By David M. Greenwald
While the densification and added residential housing in the downtown plan has gotten most of the attention, one of the big focuses on the Downtown Davis Specific Plan is adding public spaces.
One of the clear goals: “Enhance Davis’ walkable character with an exemplary public realm and public spaces that, together, function as outdoor rooms, in response to Davis’ excellent climate.”
Writes the draft plan: “A successful public space need not be very large or elaborately designed. Trees, seating, lighting and activities, such as food trucks, are enough to create a vibrant community gathering space.”
Goal five notes: “An active and inclusive public realm that promotes civic engagement and health.”
Among the guiding policies: “Establish a new public space and center for Downtown that is centrally located and programmatically different from Central Park, with supporting retail, civic, and cultural uses and activities.”
What was not planned in the past year is what has evolved on G Street and also in the E Street Plaza—Open Air Davis. It has probably helped that this has been a milder year with relatively little rainfall, but once we dropped back into the purple tier and businesses could resume outdoor operations, things have livened up.
During a time when restaurants were not allowed to operate inside, Open Air Davis allowed key restaurants that normally didn’t have patio access to be able to serve a dine-in crowd—just outside, where people could socially distance and where air circulation was not a threat to public health.

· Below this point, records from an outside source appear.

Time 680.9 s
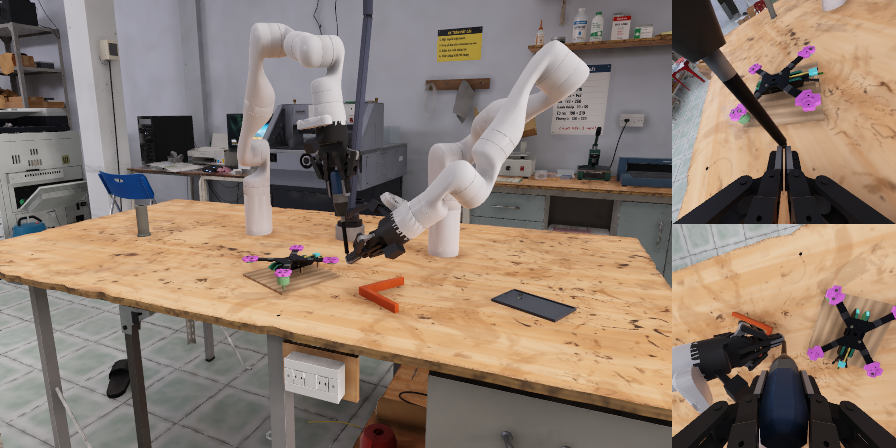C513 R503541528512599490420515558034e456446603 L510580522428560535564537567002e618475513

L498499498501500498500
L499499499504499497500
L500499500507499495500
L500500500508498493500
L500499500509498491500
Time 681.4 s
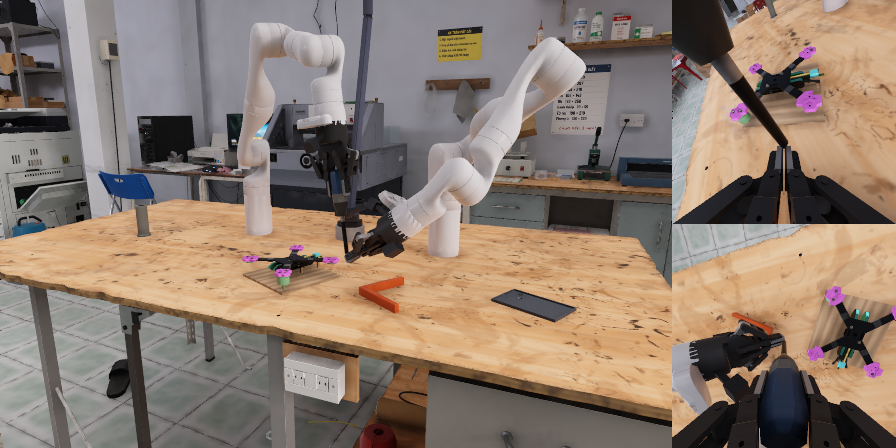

The city has in a makeshift way created a relatively vibrant enclave on G Street. The city told the Vanguard that they had not really thought of doing this before, but that necessity becomes the need to be innovative.
Now a key question: Should the city consider making this permanent? Or should the city incorporate the idea of an outdoor gathering area that caters to bars and restaurants as a feature of the new downtown plan?
As someone who works on G Street, I find the atmosphere which previously contained the bustle of vehicular traffic onto the narrow G Street and a few businesses to be okay, but this has the opportunity to be dynamic—especially once standards are relaxed. Imagine a more permanent plaza arrangement with vegetation, eateries, perhaps some outdoor dining, and maybe even small music or other entertainment?
It could be boon for the downtown and those businesses on G Street.
The downside? Probably the loss of 40 or so parking spaces—right now not a big deal, but perhaps, come a more normal climate, a problem.
The traffic is blocked on the block between Second and Third Streets on G Street, but G Street was never a great arterial. E and F Streets generally serve the north-south traffic and Second and Third Streets remain open and accessible.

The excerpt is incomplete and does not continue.